The concessions to North Korea have angered many South Koreans, with some publicly wondering whether they’re the PyeongChang or the Pyongyang games.
More than 31,000 people have signed an online petition calling on the president’s office not to combine the hockey teams. “Politics should not be involved in sports. Is this a fair process, a just result?” wrote one signer.
A Realmeter poll published Thursday found that half of respondents thought the two Koreas should march separately under their own flags, while 40 percent supported this week’s agreement that they should march together under a flag showing a unified Korean Peninsula.
High-ranking officials will come to South Korea as part of the Olympic delegation — including perhaps North Korea’s de facto No. 2, Choe Ryong Hae. If he comes here, which would require his being removed from South Korea’s sanctions list, Moon would hope to meet with him, according to aides.
The Moon administration is trying to build trust with the North in the hope this will lead to talks about its nuclear weapons program — although Kim’s regime has made it clear that this is not an inter-Korean issue.
That process has gained extra urgency as Trump and his aides have talked increasingly about using military options to teach North Korea the error of its ways.
“When our government has talked to the Trump administration, we have always emphasized that the Olympics can be an excuse for North Korea to come out for talks,” said Kim Hong-gul, the son of former South Korean president Kim Dae-jung, who won the Nobel Peace Prize for meeting Kim Jong Il in 2000. Kim Hong-gul met the current North Korean leader at Kim Jong Il’s funeral in 2011 and is an influential voice on inter-Korean relations in the ruling Democratic Party.

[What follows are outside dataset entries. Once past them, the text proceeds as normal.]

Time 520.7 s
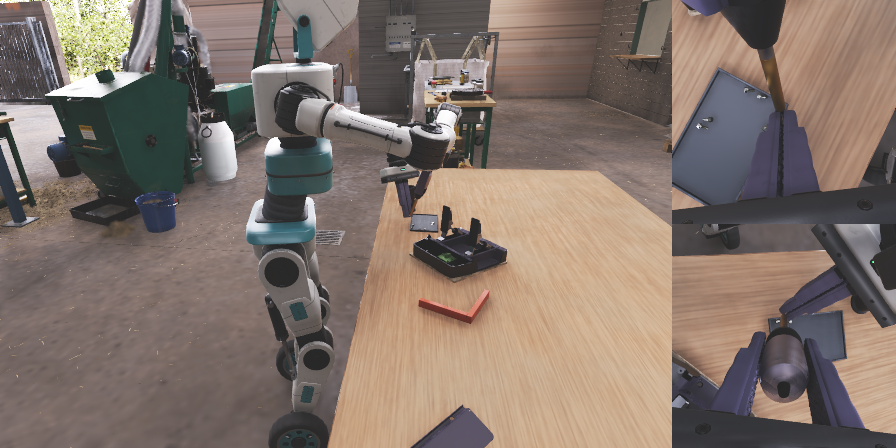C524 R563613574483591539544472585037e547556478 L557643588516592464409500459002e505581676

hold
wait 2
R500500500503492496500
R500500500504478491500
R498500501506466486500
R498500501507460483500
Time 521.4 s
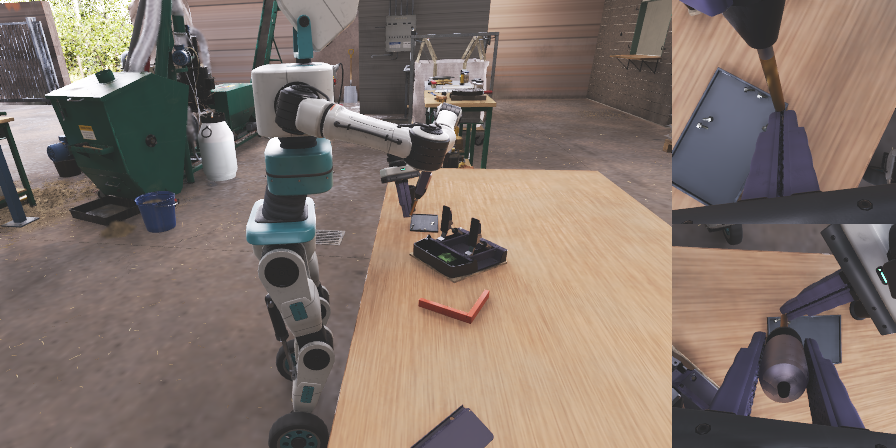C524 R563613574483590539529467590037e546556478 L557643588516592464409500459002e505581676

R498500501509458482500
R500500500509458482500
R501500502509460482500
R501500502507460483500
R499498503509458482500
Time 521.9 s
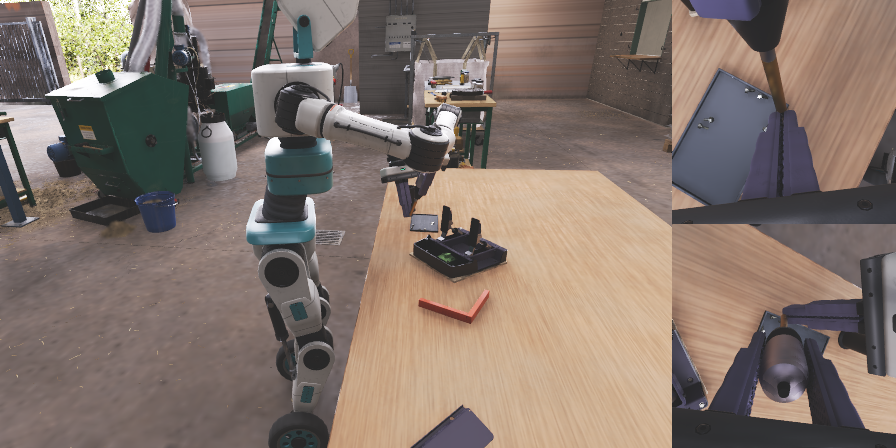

“Our government has even more reason than ever to talk to North Korea because the stakes are now so much higher,” he said. “We need to make sure war doesn’t break out.”
That could also be the reason for Kim Jong Un’s change of heart, said Cheong Seong-chang, an expert on North Korea’s leadership at the Sejong Institute near Seoul.
“Kim Jong Un bragged about the nuclear button on his desk but he can’t rule out the chance that the United States will resort to military options, so he might be trying to buy some time,” Cheong said.
But it could also be because international sanctions are starting to hurt. Regular visitors to North Korea say China has cracked down on border trade to a surprising extent, conducting thorough inspections of all goods going into and coming out of North Korea.
In the short term, this has made life better for the elite of Pyongyang: They are eating fresh fish and enjoying 24-hour electricity thanks to the bans on seafood and coal exports.
There are signs of stresses in the economy, including temporary blips in foreign exchange rates, the visitors say.
There are plenty of ways Moon’s efforts could go off the rails.
Immediately after the Olympics, South Korea and the United States are set to begin their postponed military drills, which in recent years have included practicing decapitation strikes on North Korea’s leadership.
Chun Yung-woo, a hawkish national security adviser, said this short-term reprieve could lead to longer term problems.
“Once all the diplomatic options have been exhausted,” Chun said, “Moon will have even fewer options left for dealing with North Korea.”
That, analysts say, could embolden Trump aides like national security adviser H.R. McMaster, who argues that time for dealing with North Korea is running out. And it will be much harder then for Moon to flatter Trump into thinking otherwise.